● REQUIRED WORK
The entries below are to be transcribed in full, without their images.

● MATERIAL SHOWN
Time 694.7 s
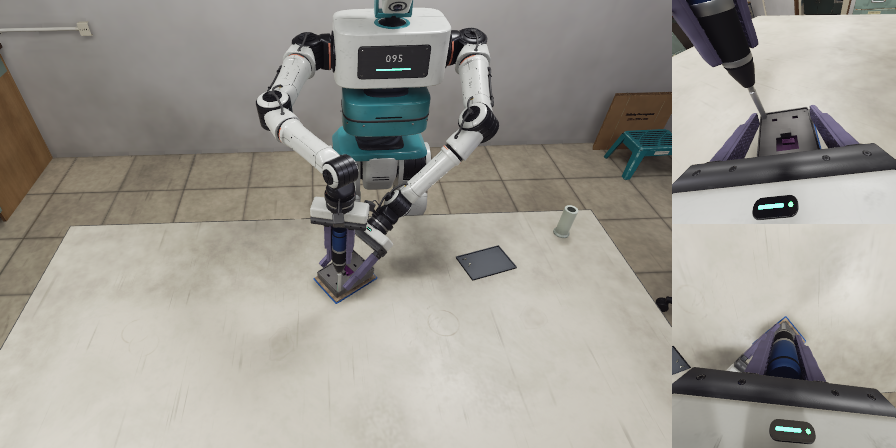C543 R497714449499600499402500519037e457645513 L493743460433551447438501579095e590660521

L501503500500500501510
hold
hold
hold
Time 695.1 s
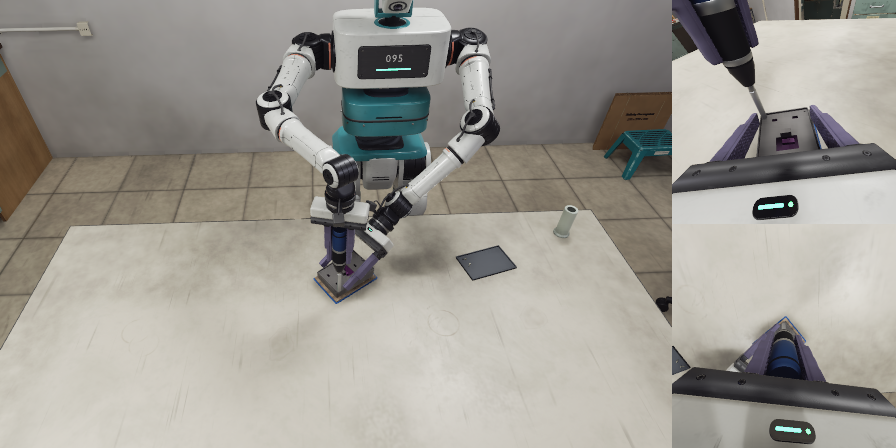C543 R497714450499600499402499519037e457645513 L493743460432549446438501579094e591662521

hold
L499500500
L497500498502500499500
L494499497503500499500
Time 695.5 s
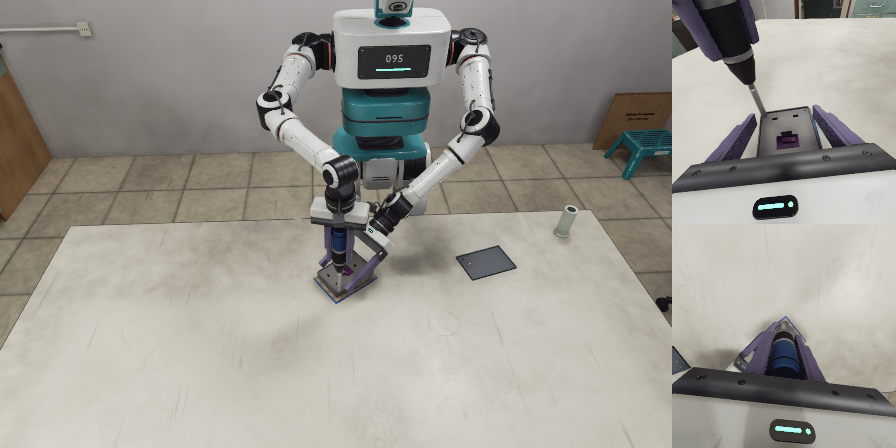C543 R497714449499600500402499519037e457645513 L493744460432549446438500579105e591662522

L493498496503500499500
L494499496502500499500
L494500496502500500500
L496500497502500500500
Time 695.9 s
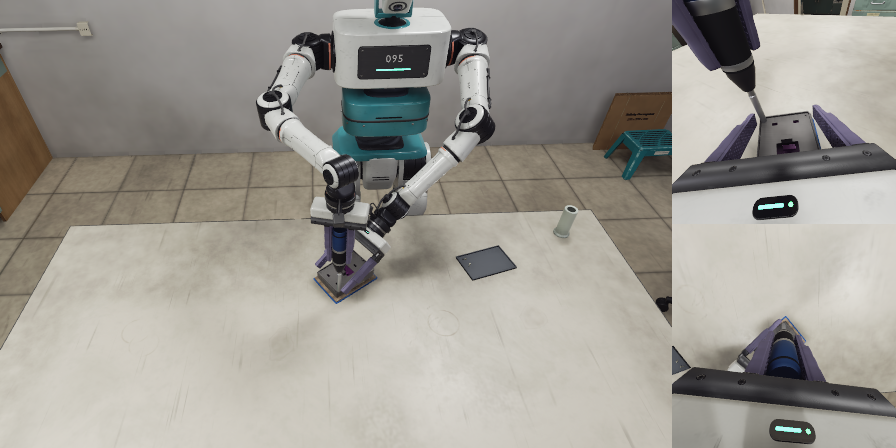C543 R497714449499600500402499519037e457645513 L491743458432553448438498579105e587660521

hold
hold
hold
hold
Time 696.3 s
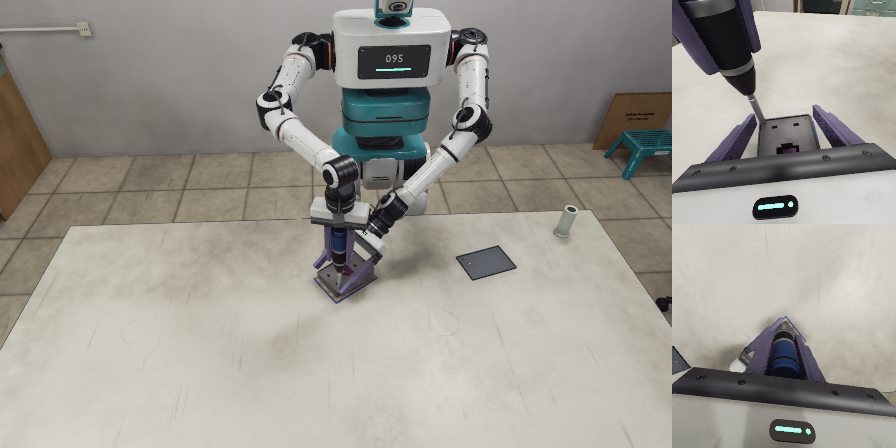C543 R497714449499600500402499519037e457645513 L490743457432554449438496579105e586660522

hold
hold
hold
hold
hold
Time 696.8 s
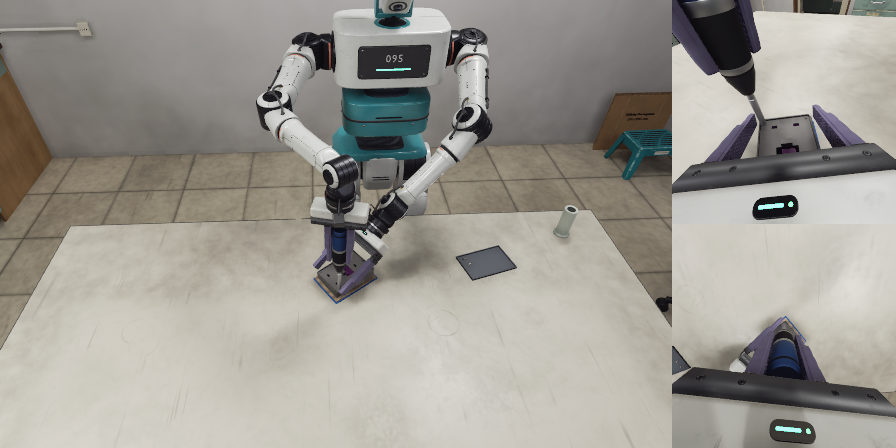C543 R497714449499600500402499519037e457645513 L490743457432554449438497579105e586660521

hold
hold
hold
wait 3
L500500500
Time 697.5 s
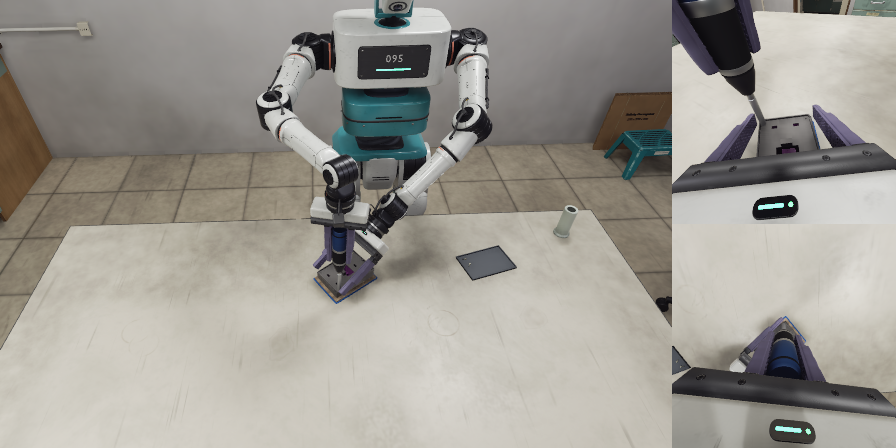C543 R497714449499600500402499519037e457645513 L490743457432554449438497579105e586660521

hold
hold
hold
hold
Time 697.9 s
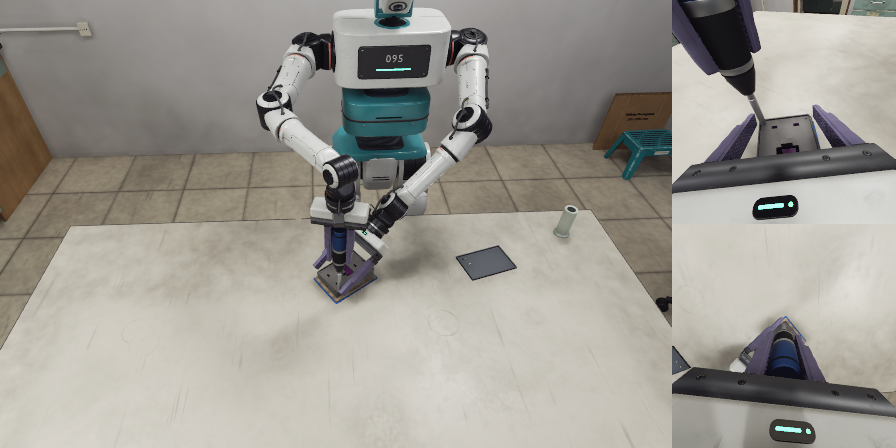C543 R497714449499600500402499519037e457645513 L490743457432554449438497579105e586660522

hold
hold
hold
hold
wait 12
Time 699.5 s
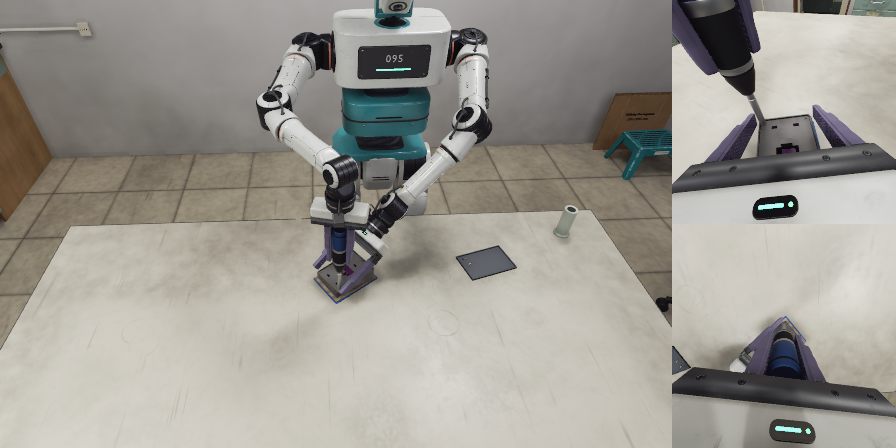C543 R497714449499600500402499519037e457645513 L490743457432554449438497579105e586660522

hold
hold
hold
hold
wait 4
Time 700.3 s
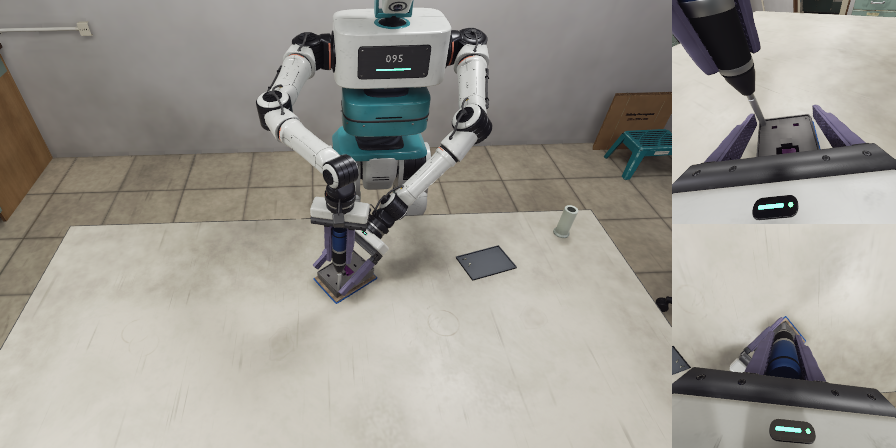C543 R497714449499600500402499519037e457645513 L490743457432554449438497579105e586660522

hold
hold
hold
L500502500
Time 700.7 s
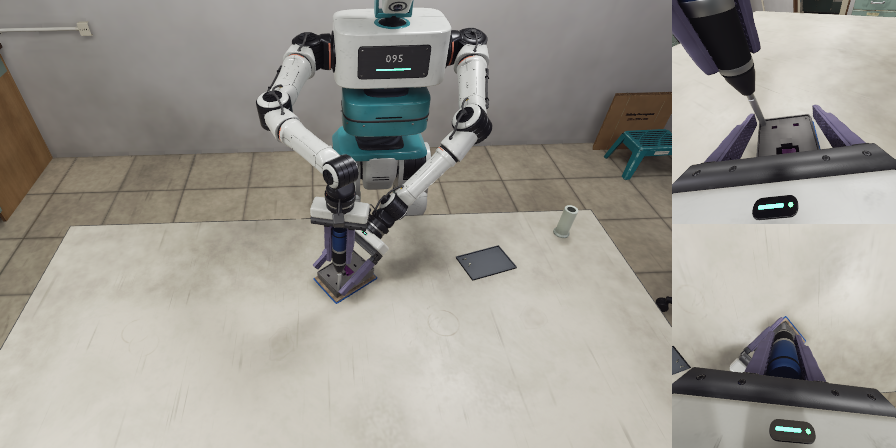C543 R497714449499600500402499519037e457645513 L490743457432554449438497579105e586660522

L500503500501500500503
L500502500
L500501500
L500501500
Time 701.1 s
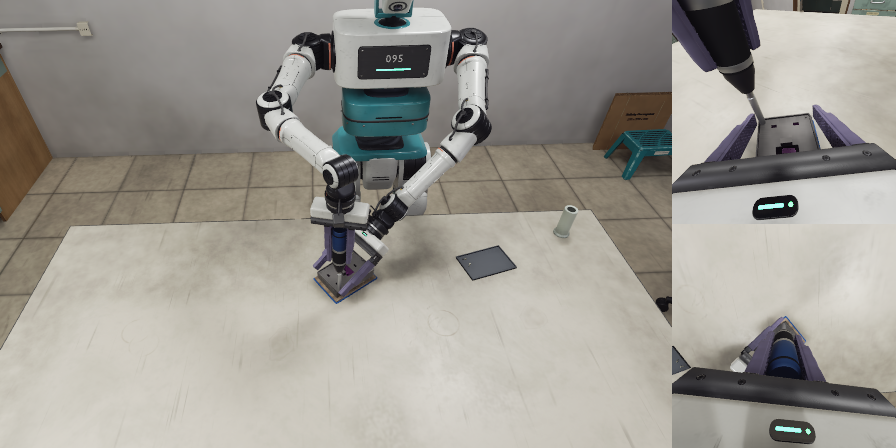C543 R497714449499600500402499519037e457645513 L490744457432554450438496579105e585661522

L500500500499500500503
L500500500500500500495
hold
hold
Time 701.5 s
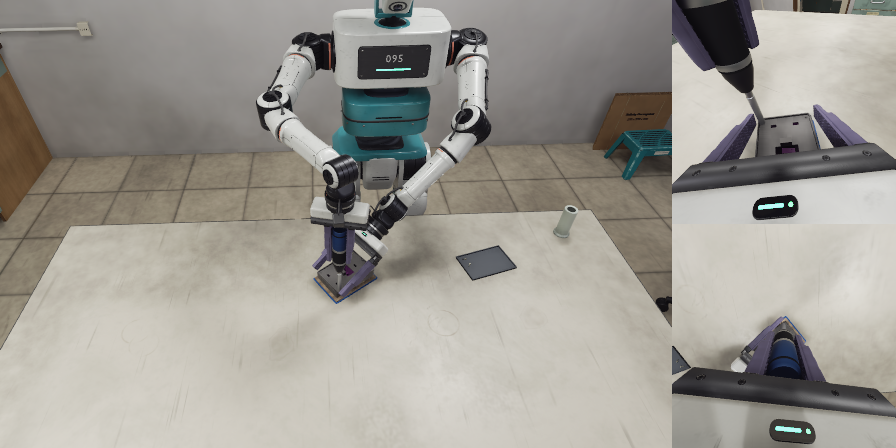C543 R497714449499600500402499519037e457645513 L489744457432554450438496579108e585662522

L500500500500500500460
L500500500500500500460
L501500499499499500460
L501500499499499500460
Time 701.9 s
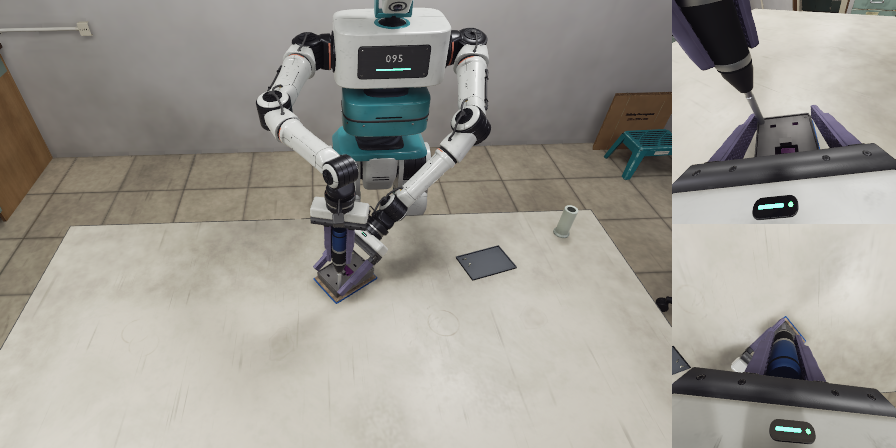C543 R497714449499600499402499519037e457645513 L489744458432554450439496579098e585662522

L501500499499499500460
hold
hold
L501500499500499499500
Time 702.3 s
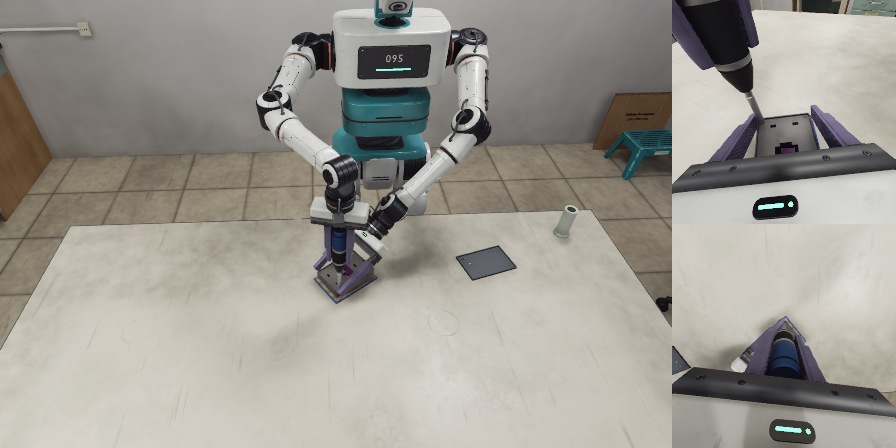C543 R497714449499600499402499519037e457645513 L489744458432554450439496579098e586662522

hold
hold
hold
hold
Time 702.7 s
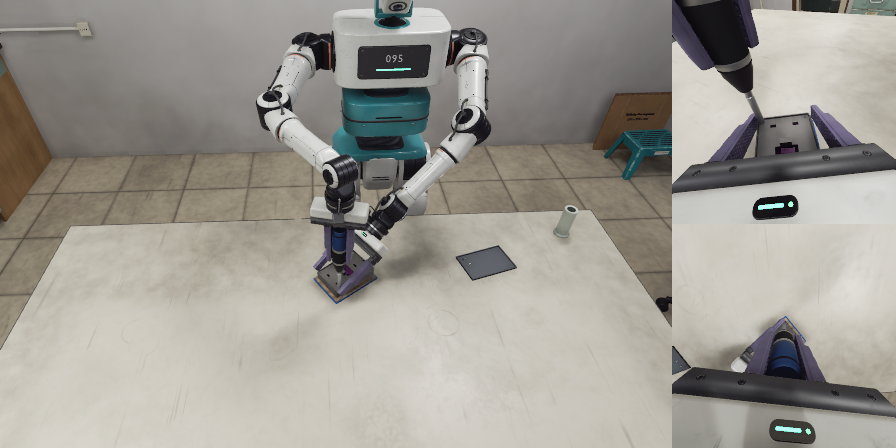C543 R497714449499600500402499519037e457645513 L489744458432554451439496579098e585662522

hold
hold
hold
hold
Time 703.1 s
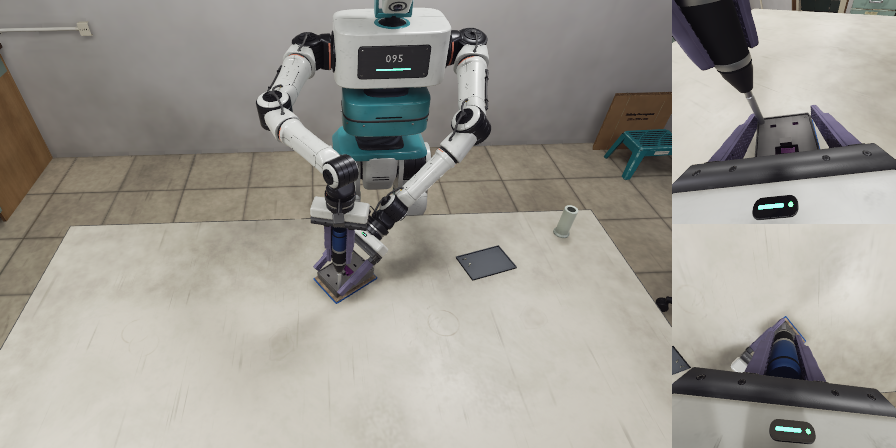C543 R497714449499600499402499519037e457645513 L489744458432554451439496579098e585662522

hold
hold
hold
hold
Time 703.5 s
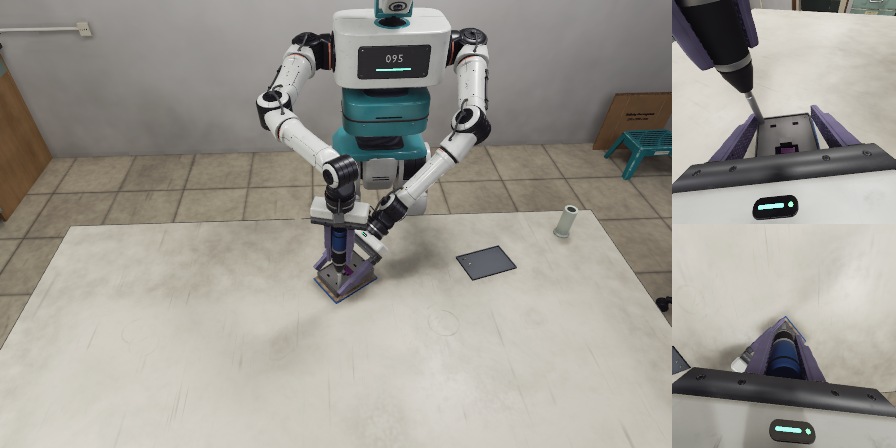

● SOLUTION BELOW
Time 694.7 s
C543 R497714449499600499402500519037e457645513 L493743460433551447438501579095e590660521

L501503500500500501510
hold
hold
hold
Time 695.1 s
C543 R497714450499600499402499519037e457645513 L493743460432549446438501579094e591662521

hold
L499500500
L497500498502500499500
L494499497503500499500
Time 695.5 s
C543 R497714449499600500402499519037e457645513 L493744460432549446438500579105e591662522

L493498496503500499500
L494499496502500499500
L494500496502500500500
L496500497502500500500
Time 695.9 s
C543 R497714449499600500402499519037e457645513 L491743458432553448438498579105e587660521

hold
hold
hold
hold
Time 696.3 s
C543 R497714449499600500402499519037e457645513 L490743457432554449438496579105e586660522

hold
hold
hold
hold
hold
Time 696.8 s
C543 R497714449499600500402499519037e457645513 L490743457432554449438497579105e586660521

hold
hold
hold
wait 3
L500500500
Time 697.5 s
C543 R497714449499600500402499519037e457645513 L490743457432554449438497579105e586660521

hold
hold
hold
hold
Time 697.9 s
C543 R497714449499600500402499519037e457645513 L490743457432554449438497579105e586660522

hold
hold
hold
hold
wait 12
Time 699.5 s
C543 R497714449499600500402499519037e457645513 L490743457432554449438497579105e586660522

hold
hold
hold
hold
wait 4
Time 700.3 s
C543 R497714449499600500402499519037e457645513 L490743457432554449438497579105e586660522

hold
hold
hold
L500502500
Time 700.7 s
C543 R497714449499600500402499519037e457645513 L490743457432554449438497579105e586660522

L500503500501500500503
L500502500
L500501500
L500501500
Time 701.1 s
C543 R497714449499600500402499519037e457645513 L490744457432554450438496579105e585661522

L500500500499500500503
L500500500500500500495
hold
hold
Time 701.5 s
C543 R497714449499600500402499519037e457645513 L489744457432554450438496579108e585662522

L500500500500500500460
L500500500500500500460
L501500499499499500460
L501500499499499500460
Time 701.9 s
C543 R497714449499600499402499519037e457645513 L489744458432554450439496579098e585662522

L501500499499499500460
hold
hold
L501500499500499499500
Time 702.3 s
C543 R497714449499600499402499519037e457645513 L489744458432554450439496579098e586662522

hold
hold
hold
hold
Time 702.7 s
C543 R497714449499600500402499519037e457645513 L489744458432554451439496579098e585662522

hold
hold
hold
hold
Time 703.1 s
C543 R497714449499600499402499519037e457645513 L489744458432554451439496579098e585662522

hold
hold
hold
hold
Time 703.5 s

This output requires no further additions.